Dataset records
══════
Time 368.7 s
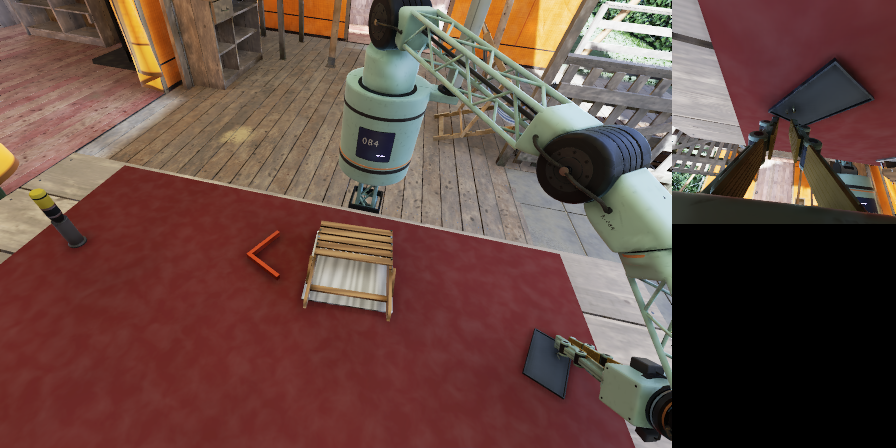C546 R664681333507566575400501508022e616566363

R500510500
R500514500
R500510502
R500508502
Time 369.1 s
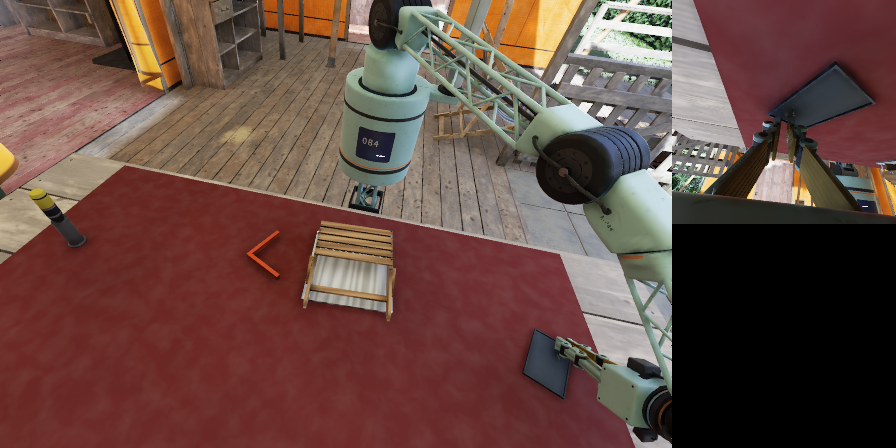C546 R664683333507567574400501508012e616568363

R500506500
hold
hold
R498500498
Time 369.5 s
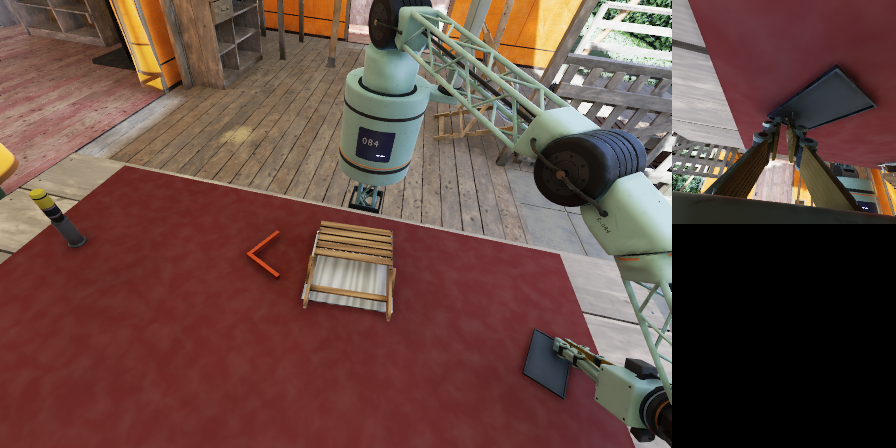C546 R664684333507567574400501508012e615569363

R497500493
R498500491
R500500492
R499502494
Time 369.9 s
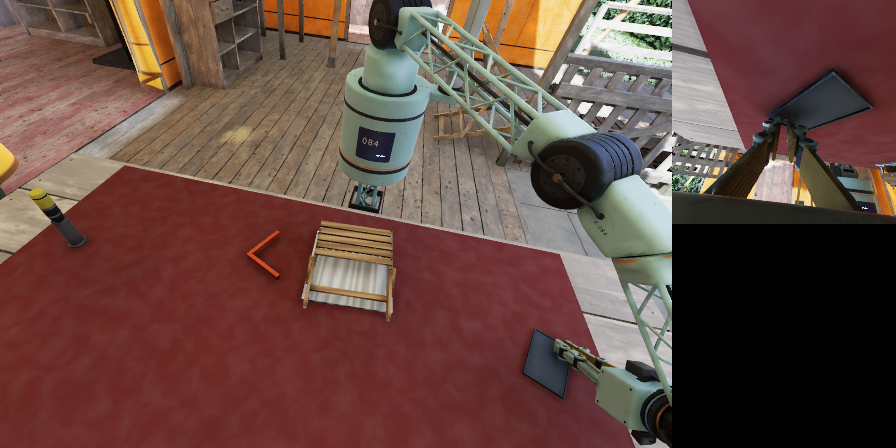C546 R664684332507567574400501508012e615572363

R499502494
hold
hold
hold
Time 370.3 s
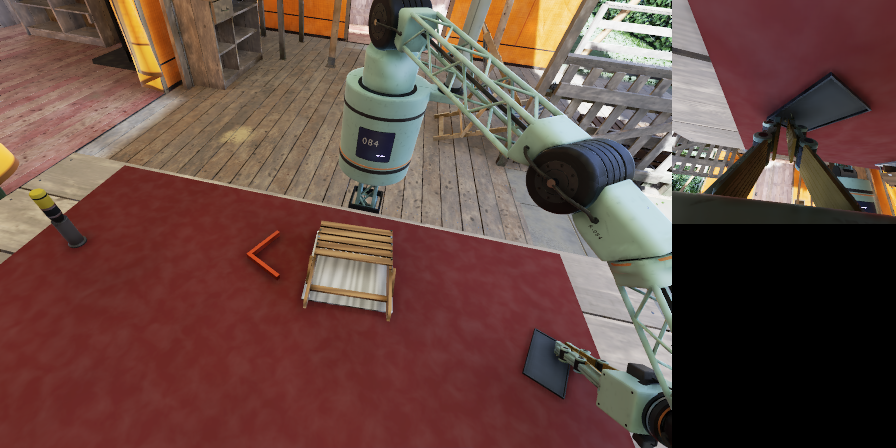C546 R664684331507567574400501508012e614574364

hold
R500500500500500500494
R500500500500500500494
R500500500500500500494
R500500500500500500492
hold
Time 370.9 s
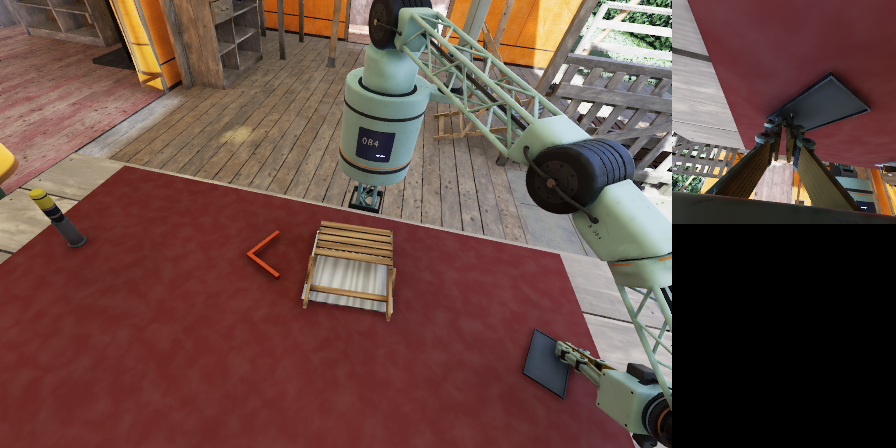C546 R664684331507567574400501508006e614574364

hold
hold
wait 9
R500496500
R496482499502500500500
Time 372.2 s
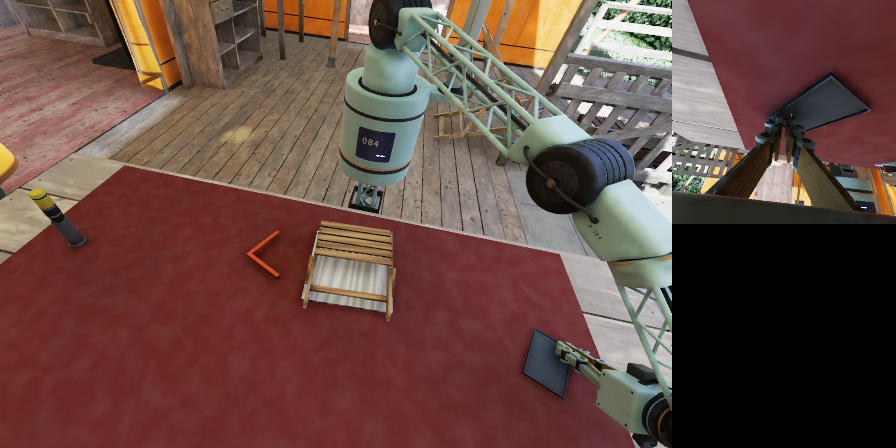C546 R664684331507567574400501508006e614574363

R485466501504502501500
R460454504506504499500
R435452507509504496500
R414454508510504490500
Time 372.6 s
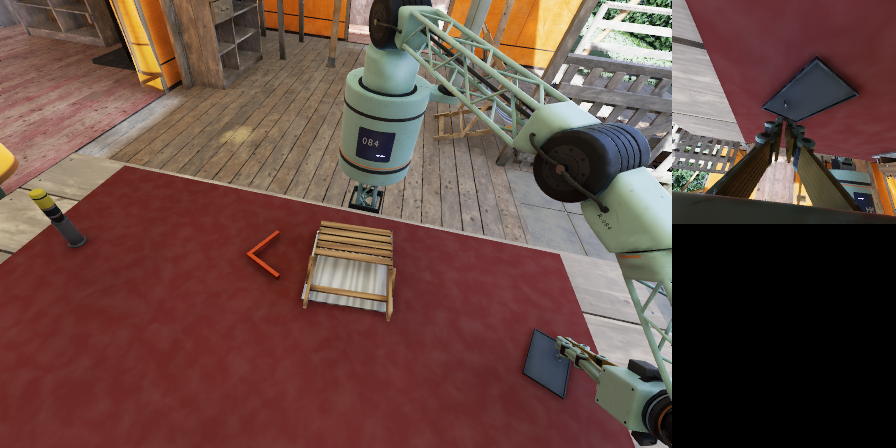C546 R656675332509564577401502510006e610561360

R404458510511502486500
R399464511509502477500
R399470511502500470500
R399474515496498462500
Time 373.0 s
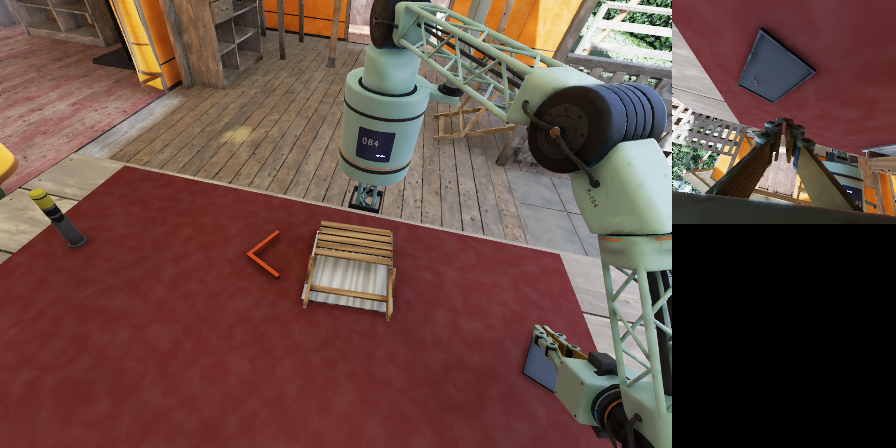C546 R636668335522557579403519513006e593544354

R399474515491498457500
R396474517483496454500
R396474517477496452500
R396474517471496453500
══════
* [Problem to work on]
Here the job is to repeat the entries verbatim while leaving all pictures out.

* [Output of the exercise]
Time 368.7 s
C546 R664681333507566575400501508022e616566363

R500510500
R500514500
R500510502
R500508502
Time 369.1 s
C546 R664683333507567574400501508012e616568363

R500506500
hold
hold
R498500498
Time 369.5 s
C546 R664684333507567574400501508012e615569363

R497500493
R498500491
R500500492
R499502494
Time 369.9 s
C546 R664684332507567574400501508012e615572363

R499502494
hold
hold
hold
Time 370.3 s
C546 R664684331507567574400501508012e614574364

hold
R500500500500500500494
R500500500500500500494
R500500500500500500494
R500500500500500500492
hold
Time 370.9 s
C546 R664684331507567574400501508006e614574364

hold
hold
wait 9
R500496500
R496482499502500500500
Time 372.2 s
C546 R664684331507567574400501508006e614574363

R485466501504502501500
R460454504506504499500
R435452507509504496500
R414454508510504490500
Time 372.6 s
C546 R656675332509564577401502510006e610561360

R404458510511502486500
R399464511509502477500
R399470511502500470500
R399474515496498462500
Time 373.0 s
C546 R636668335522557579403519513006e593544354

R399474515491498457500
R396474517483496454500
R396474517477496452500
R396474517471496453500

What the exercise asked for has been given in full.